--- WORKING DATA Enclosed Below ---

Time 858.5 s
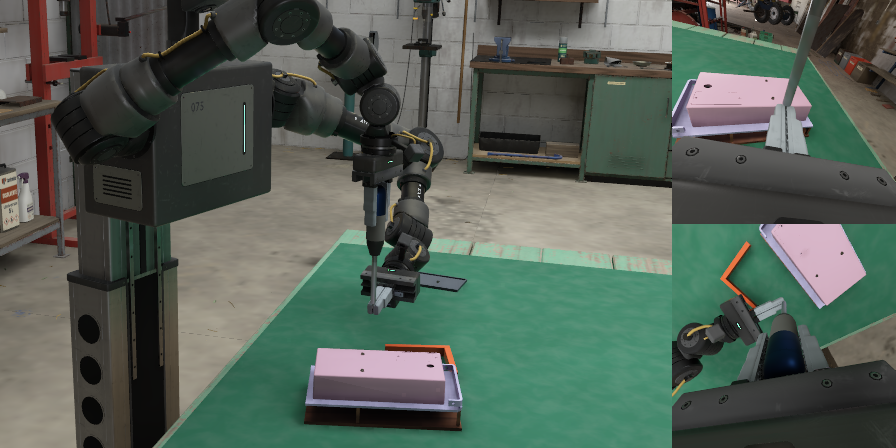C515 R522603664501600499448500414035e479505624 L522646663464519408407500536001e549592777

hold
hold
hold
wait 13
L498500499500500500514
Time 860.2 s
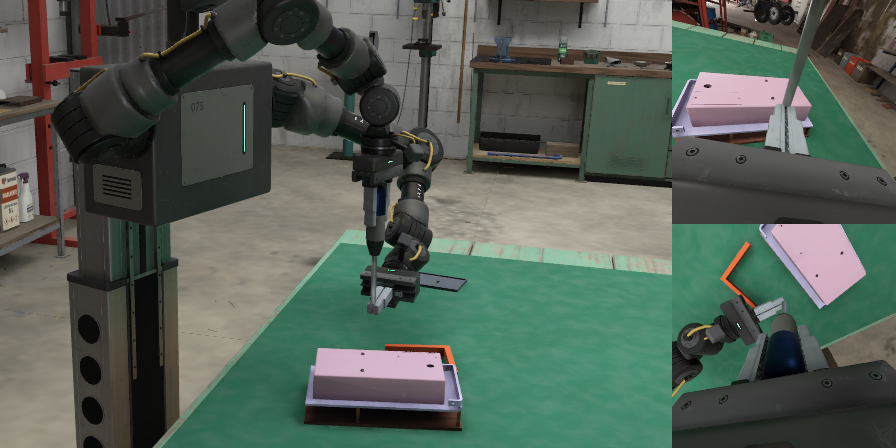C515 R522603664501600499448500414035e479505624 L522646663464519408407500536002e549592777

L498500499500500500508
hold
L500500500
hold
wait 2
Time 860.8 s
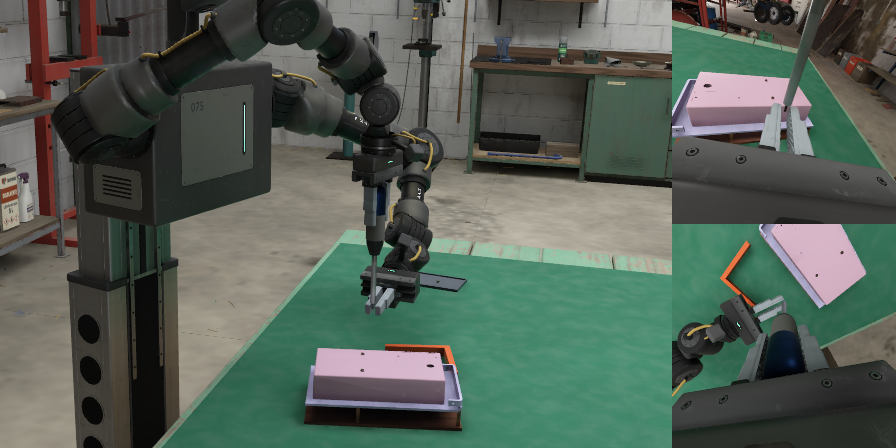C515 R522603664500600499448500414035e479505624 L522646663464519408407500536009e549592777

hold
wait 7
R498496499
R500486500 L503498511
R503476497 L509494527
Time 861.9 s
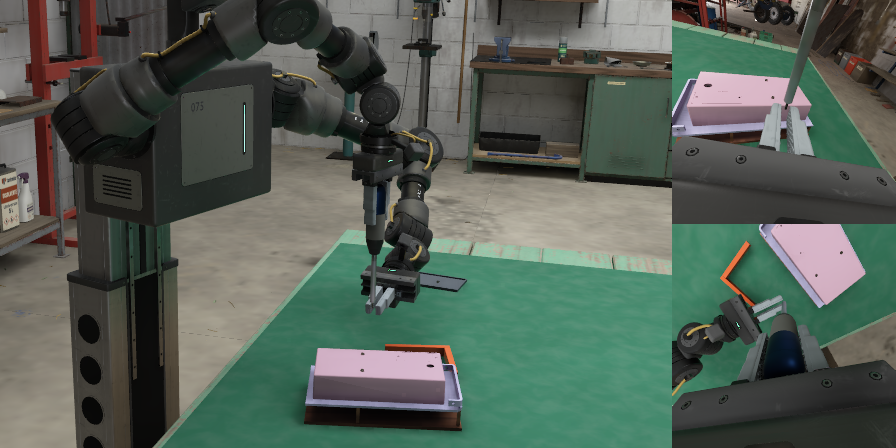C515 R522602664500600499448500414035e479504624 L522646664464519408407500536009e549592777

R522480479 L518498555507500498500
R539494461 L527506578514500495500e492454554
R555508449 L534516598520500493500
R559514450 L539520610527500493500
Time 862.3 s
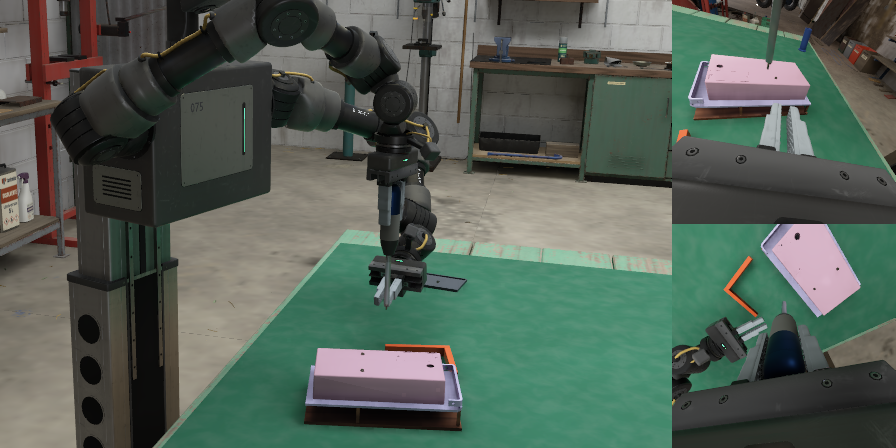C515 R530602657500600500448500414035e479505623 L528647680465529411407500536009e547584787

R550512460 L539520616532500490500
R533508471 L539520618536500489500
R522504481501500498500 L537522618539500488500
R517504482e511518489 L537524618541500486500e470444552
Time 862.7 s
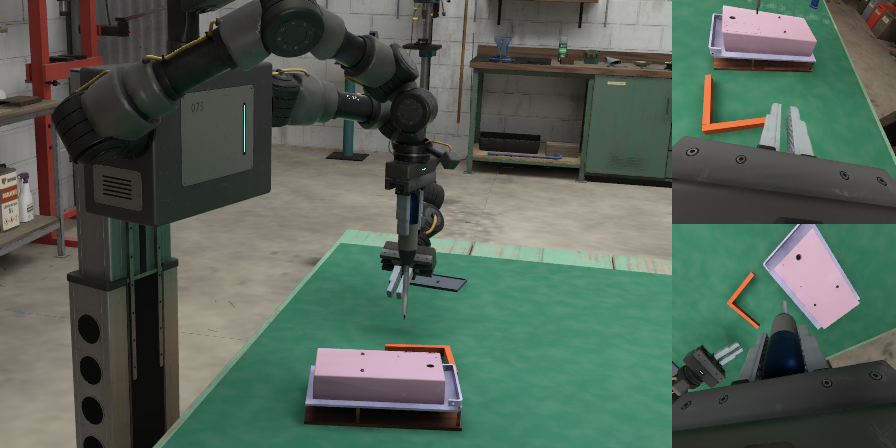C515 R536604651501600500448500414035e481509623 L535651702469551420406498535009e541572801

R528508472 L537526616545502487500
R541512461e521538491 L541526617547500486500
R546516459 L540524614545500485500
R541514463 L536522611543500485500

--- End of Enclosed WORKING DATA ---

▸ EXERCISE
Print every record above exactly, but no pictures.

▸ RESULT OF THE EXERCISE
Time 858.5 s
C515 R522603664501600499448500414035e479505624 L522646663464519408407500536001e549592777

hold
hold
hold
wait 13
L498500499500500500514
Time 860.2 s
C515 R522603664501600499448500414035e479505624 L522646663464519408407500536002e549592777

L498500499500500500508
hold
L500500500
hold
wait 2
Time 860.8 s
C515 R522603664500600499448500414035e479505624 L522646663464519408407500536009e549592777

hold
wait 7
R498496499
R500486500 L503498511
R503476497 L509494527
Time 861.9 s
C515 R522602664500600499448500414035e479504624 L522646664464519408407500536009e549592777

R522480479 L518498555507500498500
R539494461 L527506578514500495500e492454554
R555508449 L534516598520500493500
R559514450 L539520610527500493500
Time 862.3 s
C515 R530602657500600500448500414035e479505623 L528647680465529411407500536009e547584787

R550512460 L539520616532500490500
R533508471 L539520618536500489500
R522504481501500498500 L537522618539500488500
R517504482e511518489 L537524618541500486500e470444552
Time 862.7 s
C515 R536604651501600500448500414035e481509623 L535651702469551420406498535009e541572801

R528508472 L537526616545502487500
R541512461e521538491 L541526617547500486500
R546516459 L540524614545500485500
R541514463 L536522611543500485500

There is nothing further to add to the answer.